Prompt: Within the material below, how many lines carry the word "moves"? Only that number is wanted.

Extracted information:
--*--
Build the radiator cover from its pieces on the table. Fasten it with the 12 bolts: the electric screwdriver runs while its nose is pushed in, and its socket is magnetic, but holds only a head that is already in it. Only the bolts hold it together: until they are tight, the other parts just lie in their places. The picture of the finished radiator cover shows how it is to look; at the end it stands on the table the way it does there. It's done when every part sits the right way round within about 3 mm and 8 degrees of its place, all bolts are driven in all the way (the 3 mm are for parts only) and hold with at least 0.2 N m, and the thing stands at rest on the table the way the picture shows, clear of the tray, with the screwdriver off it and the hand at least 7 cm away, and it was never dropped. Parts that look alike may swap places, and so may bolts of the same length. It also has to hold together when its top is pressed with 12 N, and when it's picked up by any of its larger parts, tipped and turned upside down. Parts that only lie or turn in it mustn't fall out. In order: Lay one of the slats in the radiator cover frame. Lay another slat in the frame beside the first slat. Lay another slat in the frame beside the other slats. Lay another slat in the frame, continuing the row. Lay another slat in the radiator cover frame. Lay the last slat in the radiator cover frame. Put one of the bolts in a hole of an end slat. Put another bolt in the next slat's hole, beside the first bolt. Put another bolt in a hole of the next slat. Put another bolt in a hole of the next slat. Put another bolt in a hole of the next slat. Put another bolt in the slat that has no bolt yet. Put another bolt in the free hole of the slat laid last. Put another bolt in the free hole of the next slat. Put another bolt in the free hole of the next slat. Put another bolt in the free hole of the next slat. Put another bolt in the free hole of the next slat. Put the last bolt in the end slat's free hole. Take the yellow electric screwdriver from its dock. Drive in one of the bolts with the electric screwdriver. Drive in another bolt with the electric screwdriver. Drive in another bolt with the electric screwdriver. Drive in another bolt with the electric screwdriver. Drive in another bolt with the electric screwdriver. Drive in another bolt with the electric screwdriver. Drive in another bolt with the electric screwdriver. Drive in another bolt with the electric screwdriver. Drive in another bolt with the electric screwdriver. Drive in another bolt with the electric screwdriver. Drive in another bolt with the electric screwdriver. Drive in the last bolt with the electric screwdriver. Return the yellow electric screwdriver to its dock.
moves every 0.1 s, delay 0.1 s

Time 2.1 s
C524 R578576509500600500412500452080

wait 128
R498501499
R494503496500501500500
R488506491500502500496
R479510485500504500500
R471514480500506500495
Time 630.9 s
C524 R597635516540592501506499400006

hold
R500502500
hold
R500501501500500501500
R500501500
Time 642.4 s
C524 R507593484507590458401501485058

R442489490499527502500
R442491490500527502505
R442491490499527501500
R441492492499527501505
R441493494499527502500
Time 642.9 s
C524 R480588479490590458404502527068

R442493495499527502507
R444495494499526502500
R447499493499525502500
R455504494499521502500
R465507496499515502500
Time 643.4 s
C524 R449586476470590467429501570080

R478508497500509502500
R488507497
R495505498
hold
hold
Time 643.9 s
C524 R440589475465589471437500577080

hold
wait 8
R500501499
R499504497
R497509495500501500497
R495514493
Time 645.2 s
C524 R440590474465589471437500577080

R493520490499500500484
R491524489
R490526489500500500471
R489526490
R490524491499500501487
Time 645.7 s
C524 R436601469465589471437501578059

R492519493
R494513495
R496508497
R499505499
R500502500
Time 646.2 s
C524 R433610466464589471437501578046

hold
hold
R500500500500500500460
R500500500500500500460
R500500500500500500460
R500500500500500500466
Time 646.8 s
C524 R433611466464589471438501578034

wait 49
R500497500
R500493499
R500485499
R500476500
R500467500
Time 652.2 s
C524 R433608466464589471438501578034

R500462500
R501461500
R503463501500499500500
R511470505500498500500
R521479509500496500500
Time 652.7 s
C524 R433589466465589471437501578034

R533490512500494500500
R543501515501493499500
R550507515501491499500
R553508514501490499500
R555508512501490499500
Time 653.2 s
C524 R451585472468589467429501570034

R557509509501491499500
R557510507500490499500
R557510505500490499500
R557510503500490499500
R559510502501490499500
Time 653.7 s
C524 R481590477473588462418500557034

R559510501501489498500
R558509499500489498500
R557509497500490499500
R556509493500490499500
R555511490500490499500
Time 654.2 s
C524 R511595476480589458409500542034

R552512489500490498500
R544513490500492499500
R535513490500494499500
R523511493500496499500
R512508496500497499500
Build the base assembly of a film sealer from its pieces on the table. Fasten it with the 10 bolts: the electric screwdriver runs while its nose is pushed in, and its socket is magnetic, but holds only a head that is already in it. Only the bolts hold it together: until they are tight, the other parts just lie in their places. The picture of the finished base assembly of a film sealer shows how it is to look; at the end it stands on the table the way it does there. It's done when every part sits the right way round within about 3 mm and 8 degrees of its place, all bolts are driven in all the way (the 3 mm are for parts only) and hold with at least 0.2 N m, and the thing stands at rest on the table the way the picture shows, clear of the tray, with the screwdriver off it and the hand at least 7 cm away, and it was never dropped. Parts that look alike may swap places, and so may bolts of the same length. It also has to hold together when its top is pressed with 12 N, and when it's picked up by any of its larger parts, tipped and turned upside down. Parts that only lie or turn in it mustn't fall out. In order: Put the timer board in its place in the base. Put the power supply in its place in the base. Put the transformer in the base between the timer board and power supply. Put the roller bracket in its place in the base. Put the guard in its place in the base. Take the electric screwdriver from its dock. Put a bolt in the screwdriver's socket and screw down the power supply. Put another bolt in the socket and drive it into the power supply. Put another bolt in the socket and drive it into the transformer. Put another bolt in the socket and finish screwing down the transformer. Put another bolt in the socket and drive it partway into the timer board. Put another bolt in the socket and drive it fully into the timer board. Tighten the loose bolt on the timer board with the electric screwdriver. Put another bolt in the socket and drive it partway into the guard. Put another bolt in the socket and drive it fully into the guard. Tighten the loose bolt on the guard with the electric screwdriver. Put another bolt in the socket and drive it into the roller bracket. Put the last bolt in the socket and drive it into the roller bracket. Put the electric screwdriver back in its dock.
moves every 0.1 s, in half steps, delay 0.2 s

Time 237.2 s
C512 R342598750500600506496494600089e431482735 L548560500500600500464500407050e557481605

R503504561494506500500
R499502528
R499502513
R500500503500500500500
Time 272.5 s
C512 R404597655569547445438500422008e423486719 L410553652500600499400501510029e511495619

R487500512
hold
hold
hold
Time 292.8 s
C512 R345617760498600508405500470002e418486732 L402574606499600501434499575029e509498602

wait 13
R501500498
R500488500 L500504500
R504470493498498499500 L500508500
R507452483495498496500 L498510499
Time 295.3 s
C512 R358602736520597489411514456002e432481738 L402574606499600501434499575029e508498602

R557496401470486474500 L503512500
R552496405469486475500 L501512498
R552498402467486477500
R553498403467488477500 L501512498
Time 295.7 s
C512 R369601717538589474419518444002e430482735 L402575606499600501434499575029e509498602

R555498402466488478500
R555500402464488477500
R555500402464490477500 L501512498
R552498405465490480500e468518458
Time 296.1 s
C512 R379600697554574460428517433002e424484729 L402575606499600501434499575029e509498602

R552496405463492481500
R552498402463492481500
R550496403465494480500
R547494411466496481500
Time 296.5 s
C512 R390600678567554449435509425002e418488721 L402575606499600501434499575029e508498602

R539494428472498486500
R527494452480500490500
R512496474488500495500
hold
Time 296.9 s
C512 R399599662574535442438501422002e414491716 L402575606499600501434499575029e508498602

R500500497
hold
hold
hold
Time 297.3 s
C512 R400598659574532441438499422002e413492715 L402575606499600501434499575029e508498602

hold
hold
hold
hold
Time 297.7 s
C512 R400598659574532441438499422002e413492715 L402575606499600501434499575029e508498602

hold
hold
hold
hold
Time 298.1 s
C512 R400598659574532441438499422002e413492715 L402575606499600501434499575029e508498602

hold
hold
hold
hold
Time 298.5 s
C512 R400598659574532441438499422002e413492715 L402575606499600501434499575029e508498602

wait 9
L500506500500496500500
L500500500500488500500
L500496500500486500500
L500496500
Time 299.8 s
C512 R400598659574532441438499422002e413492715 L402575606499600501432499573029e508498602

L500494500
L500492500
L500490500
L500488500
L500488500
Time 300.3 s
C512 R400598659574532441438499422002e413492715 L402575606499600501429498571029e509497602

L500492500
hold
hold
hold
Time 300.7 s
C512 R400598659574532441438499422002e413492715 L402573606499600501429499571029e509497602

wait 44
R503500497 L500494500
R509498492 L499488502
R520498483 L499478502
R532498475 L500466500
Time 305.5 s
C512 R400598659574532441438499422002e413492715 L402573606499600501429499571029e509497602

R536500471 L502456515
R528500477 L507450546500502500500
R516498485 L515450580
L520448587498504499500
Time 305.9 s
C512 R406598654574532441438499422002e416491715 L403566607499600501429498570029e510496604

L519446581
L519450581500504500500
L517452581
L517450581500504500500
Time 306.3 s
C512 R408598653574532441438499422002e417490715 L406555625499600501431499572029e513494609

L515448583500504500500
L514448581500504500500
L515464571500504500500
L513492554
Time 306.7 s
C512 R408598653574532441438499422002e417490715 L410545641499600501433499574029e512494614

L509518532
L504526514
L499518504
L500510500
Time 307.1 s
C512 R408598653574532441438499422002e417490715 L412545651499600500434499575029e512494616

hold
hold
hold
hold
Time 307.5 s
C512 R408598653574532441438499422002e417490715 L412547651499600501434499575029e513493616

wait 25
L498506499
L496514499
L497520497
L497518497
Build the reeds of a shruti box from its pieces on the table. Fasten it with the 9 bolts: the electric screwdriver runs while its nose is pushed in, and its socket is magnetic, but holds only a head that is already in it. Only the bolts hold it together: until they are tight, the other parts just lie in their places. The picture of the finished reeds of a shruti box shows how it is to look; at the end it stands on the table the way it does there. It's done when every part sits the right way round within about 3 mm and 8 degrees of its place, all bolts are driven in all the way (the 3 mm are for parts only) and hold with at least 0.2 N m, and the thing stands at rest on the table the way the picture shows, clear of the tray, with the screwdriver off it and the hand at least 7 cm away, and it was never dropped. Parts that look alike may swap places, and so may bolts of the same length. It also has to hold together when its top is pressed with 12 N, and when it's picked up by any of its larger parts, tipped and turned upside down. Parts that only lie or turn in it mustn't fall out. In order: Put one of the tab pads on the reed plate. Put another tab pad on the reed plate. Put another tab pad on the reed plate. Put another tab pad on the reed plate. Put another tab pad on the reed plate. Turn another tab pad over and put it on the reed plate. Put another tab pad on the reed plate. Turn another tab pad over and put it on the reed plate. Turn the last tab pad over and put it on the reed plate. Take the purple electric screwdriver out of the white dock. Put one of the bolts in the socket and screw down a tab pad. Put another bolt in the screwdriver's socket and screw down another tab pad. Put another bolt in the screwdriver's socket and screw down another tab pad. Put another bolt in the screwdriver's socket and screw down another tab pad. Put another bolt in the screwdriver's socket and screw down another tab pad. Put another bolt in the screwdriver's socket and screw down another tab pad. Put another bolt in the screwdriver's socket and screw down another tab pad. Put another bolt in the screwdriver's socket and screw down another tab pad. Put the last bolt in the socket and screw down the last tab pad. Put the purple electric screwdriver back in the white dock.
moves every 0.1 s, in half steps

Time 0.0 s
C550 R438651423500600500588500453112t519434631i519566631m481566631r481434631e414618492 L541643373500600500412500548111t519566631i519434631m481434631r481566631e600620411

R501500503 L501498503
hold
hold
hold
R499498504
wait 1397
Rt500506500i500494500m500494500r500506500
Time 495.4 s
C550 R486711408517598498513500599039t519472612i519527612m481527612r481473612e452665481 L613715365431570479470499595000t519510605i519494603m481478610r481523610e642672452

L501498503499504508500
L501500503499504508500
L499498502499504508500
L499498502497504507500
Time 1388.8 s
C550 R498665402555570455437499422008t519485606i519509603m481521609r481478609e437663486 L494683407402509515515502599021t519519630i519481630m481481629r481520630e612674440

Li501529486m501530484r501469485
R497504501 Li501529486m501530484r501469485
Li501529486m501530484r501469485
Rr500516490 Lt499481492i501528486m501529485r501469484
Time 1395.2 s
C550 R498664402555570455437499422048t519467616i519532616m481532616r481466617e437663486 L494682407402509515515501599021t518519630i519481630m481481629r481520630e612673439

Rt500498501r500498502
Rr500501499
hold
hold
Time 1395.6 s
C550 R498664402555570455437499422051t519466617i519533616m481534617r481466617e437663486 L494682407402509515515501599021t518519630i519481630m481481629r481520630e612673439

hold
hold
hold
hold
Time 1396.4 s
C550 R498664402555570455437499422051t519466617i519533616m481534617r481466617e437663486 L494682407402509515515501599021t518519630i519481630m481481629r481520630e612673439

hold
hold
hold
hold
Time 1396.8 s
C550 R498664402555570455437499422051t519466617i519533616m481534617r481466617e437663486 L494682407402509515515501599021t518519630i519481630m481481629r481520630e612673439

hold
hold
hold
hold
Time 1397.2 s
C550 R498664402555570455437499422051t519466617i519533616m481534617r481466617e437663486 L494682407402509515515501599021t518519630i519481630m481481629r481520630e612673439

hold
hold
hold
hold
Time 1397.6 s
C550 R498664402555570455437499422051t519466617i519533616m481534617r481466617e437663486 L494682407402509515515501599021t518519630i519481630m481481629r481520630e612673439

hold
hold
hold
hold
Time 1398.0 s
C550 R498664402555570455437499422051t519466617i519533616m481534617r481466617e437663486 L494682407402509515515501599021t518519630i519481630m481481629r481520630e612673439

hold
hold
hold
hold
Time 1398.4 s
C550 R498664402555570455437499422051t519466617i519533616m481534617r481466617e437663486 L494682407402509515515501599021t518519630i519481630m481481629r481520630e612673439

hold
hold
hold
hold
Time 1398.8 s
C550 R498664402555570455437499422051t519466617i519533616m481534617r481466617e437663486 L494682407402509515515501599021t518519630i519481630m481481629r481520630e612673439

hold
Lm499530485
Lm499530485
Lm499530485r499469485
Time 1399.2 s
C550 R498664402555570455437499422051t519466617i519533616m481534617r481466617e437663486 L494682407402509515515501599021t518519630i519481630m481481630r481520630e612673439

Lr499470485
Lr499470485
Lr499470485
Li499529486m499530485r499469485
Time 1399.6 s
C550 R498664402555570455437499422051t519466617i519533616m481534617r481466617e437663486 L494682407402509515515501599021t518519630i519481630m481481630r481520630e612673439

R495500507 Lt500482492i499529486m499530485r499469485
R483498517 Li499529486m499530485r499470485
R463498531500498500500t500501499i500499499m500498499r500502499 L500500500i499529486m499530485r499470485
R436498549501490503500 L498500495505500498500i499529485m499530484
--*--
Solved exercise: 3